Building Time Travel Queries with Hudi in Apache Spark

Modern data platforms require more than just storage and processing — they demand version control, auditability, and historical insights. Apache Hudi addresses these needs with time travel queries, allowing users to access data as it existed at any point in the past.

With Apache Spark, you can harness Hudi’s time travel features to build powerful data pipelines that support data auditing, rollback, and temporal analytics — all within your existing lakehouse architecture.

This blog explores how to build time travel queries with Hudi in Apache Spark, including query examples, configuration tips, and real-world use cases.

What is Time Travel in Hudi?

Time travel in Hudi enables querying historical versions of a dataset based on:

Commit timestamp (e.g., data as of “2024-11-01 10:00:00”)
Commit ID (e.g., a specific Hudi write operation)

This is useful for:

Debugging and auditing
Comparing dataset versions
Restoring prior data states
Recomputing downstream tables

Hudi supports time travel on both Copy-on-Write (COW) and Merge-on-Read (MOR) tables.

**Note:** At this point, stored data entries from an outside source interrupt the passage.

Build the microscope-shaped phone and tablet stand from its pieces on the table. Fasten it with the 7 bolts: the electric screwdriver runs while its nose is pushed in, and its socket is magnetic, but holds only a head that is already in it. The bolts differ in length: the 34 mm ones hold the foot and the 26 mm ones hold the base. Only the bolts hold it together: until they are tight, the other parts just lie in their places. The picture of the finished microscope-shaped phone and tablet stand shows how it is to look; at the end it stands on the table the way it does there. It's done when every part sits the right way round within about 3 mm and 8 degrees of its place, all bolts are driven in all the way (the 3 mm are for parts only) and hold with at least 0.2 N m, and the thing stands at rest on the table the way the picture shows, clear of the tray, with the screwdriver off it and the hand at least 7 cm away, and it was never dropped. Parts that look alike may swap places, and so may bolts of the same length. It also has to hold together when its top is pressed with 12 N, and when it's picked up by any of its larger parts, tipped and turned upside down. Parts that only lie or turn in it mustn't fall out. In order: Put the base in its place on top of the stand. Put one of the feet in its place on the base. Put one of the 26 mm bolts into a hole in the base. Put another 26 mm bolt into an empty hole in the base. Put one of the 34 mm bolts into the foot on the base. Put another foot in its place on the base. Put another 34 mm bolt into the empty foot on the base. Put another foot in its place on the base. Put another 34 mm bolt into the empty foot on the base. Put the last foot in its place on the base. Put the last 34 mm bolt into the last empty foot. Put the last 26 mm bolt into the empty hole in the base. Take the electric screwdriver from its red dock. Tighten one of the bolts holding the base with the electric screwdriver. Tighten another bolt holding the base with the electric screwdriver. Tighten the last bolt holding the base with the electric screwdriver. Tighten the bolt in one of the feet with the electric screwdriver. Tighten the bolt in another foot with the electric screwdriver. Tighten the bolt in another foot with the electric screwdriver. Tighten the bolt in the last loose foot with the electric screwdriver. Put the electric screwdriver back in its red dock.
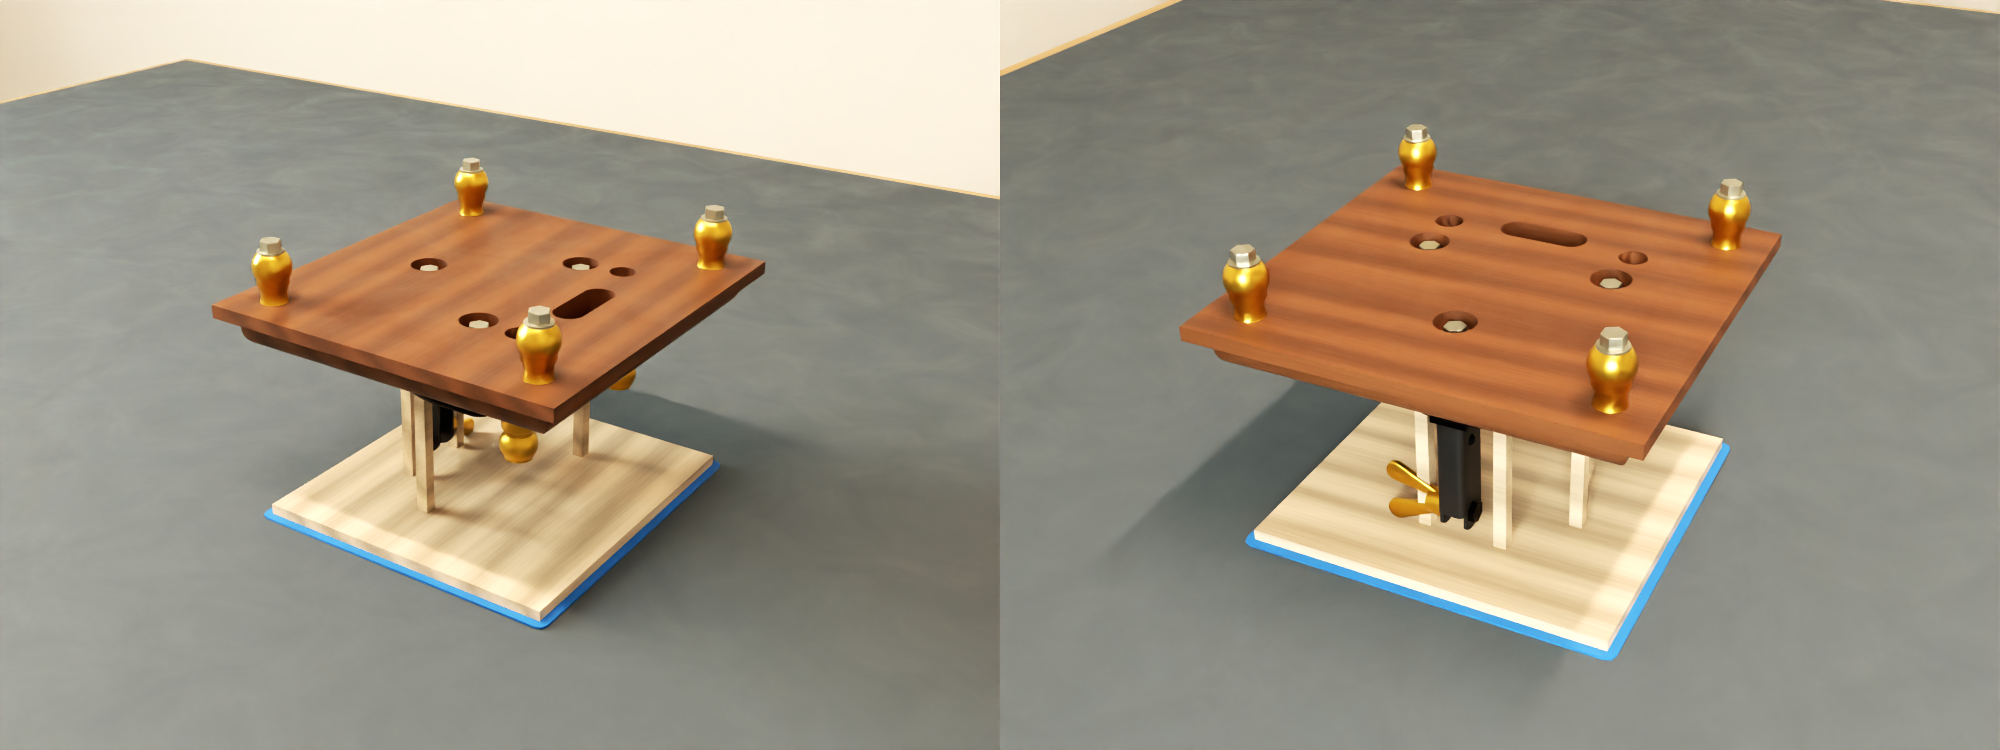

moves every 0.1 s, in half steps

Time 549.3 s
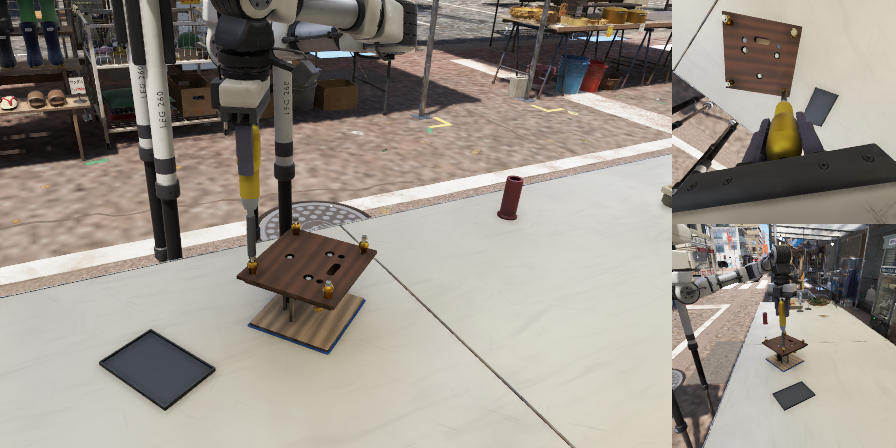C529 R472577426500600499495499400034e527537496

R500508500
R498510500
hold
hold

Enabling Time Travel in Spark with Hudi

Hudi’s time travel feature is available via Spark SQL, DataFrame API, or the Hudi CLI.

To enable time travel, make sure you’re using:

Apache Spark 3.x+
Apache Hudi 0.10.0+
Hudi tables stored in S3, HDFS, or any Hadoop-compatible file system

Querying with Commit Timestamp

You can query data as of a specific time using the as.of.instant option.

from pyspark.sql import SparkSession

spark = SparkSession.builder \
.appName("Hudi Time Travel Query") \
.config("spark.serializer", "org.apache.spark.serializer.KryoSerializer") \
.getOrCreate()

# Replace with the actual timestamp or commit time in UTC
timestamp = "2024-11-01T10:00:00.000Z"

df = spark.read.format("hudi") \
.option("as.of.instant", timestamp) \
.load("s3://your-bucket/hudi/orders")

df.show()

This returns the snapshot of the Hudi table as it existed at that timestamp.

Querying with Commit ID (Instant Time)

You can also use a specific commit ID, which is available via the Hudi timeline.

To get commit history:

hdfs dfs -ls s3://your-bucket/hudi/orders/.hoodie
# or use Hudi CLI: show commits

Query using the commit ID:

df = spark.read.format("hudi") \
.option("as.of.instant", "20241101100000") \
.load("s3://your-bucket/hudi/orders")

Listing All Commits with Spark

You can use Hudi’s timeline API to inspect all historical commits:

from org.apache.hudi import HoodieCLIUtils

meta_client = HoodieCLIUtils.createMetaClient(spark.sparkContext._jsc.hadoopConfiguration(),
"s3://your-bucket/hudi/orders")

instants = meta_client.getCommitsTimeline().getInstants().toArray()
for instant in instants:
print(instant.getTimestamp())

This helps in building custom UIs, lineage tools, or rollback pipelines.

Use Case: Auditing Historical Orders

Imagine needing to audit what orders looked like before a bug fix was deployed:

# Query pre-bug-fix data
df_before_fix = spark.read.format("hudi") \
.option("as.of.instant", "20241031110000") \
.load("s3://your-bucket/hudi/orders")

df_before_fix.createOrReplaceTempView("orders_before")

spark.sql("SELECT customer_id, total FROM orders_before WHERE order_status = 'FAILED'").show()

Limitations and Tips

Time travel does not work if commits have been archived

Adjust archiving settings:

hoodie.cleaner.commits.retained=30
hoodie.archival.min.commits=20
hoodie.archival.max.commits=40

For MOR tables, ensure compaction does not remove older versions
Time travel is read-only — you cannot write to a past snapshot
Works best with Hive-style partitioning for efficient filtering

Best Practices

Use consistent commit times in UTC format
Archive commits only after validation or downstream sync
Use external metadata tables (e.g., AWS Glue) to track commit lineage
Store commit metadata in dashboards or audit logs
Test time travel queries with Athena or Presto if integrated

Conclusion

Apache Hudi’s time travel capability is a game-changer for data governance, debugging, and reproducibility. By integrating this feature with Apache Spark, teams can confidently audit historical data, troubleshoot pipelines, and build version-aware analytics with ease.

Implementing time travel in your data lake not only improves transparency, but also brings your architecture one step closer to a production-ready lakehouse.